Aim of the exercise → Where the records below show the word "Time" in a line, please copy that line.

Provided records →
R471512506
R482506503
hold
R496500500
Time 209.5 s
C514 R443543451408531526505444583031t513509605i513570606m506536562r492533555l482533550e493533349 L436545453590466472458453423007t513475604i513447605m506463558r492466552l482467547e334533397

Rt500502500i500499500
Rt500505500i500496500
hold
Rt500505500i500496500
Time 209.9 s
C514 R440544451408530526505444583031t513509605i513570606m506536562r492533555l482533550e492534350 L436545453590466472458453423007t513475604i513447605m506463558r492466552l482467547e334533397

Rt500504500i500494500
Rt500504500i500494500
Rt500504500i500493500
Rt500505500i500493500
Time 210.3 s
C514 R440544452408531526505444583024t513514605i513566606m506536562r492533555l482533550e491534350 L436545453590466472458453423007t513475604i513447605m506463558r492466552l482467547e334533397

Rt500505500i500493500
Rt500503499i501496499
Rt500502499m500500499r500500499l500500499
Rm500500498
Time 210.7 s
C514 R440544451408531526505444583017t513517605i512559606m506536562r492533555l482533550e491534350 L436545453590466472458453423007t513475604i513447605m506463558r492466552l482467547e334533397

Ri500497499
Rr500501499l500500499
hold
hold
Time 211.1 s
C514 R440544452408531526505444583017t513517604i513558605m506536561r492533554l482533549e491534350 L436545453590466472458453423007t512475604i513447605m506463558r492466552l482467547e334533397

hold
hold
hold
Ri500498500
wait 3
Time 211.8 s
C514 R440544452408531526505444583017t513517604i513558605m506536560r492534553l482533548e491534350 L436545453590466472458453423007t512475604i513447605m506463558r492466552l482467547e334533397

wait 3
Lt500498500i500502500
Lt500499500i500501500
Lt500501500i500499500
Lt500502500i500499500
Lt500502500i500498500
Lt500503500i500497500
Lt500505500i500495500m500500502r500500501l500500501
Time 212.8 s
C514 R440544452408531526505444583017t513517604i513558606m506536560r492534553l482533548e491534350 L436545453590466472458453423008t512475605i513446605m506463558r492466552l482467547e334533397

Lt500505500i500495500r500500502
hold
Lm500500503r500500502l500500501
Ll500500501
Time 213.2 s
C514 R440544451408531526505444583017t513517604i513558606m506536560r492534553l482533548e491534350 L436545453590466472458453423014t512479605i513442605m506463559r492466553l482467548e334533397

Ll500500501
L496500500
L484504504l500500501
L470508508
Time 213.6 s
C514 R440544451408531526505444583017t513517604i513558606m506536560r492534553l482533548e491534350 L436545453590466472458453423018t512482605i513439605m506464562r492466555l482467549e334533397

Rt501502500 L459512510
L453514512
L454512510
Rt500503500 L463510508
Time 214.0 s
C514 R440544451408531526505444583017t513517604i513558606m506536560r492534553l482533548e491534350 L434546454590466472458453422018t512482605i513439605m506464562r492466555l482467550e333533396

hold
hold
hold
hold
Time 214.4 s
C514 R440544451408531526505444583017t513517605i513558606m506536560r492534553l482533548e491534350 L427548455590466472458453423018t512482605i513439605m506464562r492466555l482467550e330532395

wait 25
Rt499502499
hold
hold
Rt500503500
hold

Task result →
Time 209.5 s
Time 209.9 s
Time 210.3 s
Time 210.7 s
Time 211.1 s
Time 211.8 s
Time 212.8 s
Time 213.2 s
Time 213.6 s
Time 214.0 s
Time 214.4 s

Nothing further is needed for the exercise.